Tarjan's strongly connected components algorithm

From Wikipedia, the free encyclopedia

Tarjan's Algorithm (named for its discoverer, Robert Tarjan) is a graph theory algorithm for finding the strongly connected components of a graph.

1 Idea
2 The Root Property
3 The Algorithm in pseudocode
4 Remarks
5 Literature
6 Links

[edit] Idea

The basic idea of the algorithm is this: a depth-first search begins from a start node. The strongly connected components form the subtrees of the search tree, the roots of which are the roots of the strongly connected components.

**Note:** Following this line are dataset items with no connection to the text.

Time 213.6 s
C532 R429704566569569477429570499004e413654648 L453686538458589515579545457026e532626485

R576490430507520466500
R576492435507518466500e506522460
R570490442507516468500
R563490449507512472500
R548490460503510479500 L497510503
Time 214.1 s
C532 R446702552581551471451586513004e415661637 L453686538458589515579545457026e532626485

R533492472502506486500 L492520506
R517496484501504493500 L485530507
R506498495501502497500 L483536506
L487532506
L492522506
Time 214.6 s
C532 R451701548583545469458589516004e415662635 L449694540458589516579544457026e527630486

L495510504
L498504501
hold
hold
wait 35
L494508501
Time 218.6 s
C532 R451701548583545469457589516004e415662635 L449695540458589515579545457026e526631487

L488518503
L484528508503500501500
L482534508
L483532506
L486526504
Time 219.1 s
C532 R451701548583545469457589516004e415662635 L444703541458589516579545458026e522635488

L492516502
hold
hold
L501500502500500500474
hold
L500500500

The nodes are placed on a stack in the order in which they are visited. When the search returns from a subtree, the nodes are taken from the stack and it is determined whether each node is the root of a strongly connected component. If a node is the root of a strongly connected component, then it and all of the nodes taken off before it form that strongly connected component.

[edit] The Root Property

It is obviously crucial for the algorithm that when returning from a subtree it is determined for each node whether that node is in the root of a strongly connected component. For that purpose, each node is given a depth search index v.dfs, which numbers the nodes consecutively in the order in which they are "discovered" by the depth first search. In addition, a value v.lowlink is assigned, such that v.lowlink := min {v'.dfs: v' is reachable from v}. Therefore: v is the root of a strongly connected component if and only if v.lowlink = v.dfs. v.lowlink can be computed during the depth first search in such a way that the value is known at the time of the query.

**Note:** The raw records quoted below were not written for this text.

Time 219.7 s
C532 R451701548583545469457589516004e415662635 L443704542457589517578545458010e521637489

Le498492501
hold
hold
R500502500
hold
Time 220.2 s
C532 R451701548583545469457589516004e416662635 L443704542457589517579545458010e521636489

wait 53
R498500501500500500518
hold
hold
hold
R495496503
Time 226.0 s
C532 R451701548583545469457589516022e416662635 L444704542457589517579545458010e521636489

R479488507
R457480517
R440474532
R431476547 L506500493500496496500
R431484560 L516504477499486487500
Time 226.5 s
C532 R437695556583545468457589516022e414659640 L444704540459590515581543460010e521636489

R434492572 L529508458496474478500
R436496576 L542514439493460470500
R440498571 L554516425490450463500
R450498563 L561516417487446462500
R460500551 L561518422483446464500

[edit] The Algorithm in pseudocode

Input: Graph G = (V, E), Start node v0

max_dfs := 0  // Counter for dfs
U := V        // Collection of unvisited nodes
S := {}       // An initially empty stack
tarjan(v0)    // Call the function with the start node

procedure tarjan(v)
v.dfs := max_dfs;          // Set the depth index
v.lowlink := max_dfs;      // v.lowlink <= v.dfs
max_dfs := max_dfs + 1;    // Increment the counter
S.push(v);                 // Place v on the stack
U := U \ {v};              // Separate v from U
forall (v, v') in E do     // Consider the neighboring nodes
  if (v' in U)
    tarjan(v');            // recursive call
    v.lowlink := min(v.lowlink, v'.lowlink);
  // Ask whether v' is on the stack 
  // by a clever linear time method
  // (for example, setting a flag on the node when it is pushed or popped) 
  elseif (v' in S)
    v.lowlink := min(v.lowlink, v'.dfs);
  end if
end for
if (v.lowlink = v.dfs)     // the root of a strongly connected component
  print "SZK:";
  repeat
    v' := S.pop;
    print v';
  until (v' = v);
end if

[edit] Remarks

Complexity: The tarjan procedure is called once for each node; the forall statement considers each edge at most twice. The algorithm's running time is therefore linear in the number of edges in G.
Naturally, the algorithm can only find those strongly connected components that are reachable from the start node. Otherwise, the algorithm must be started several times from different start nodes.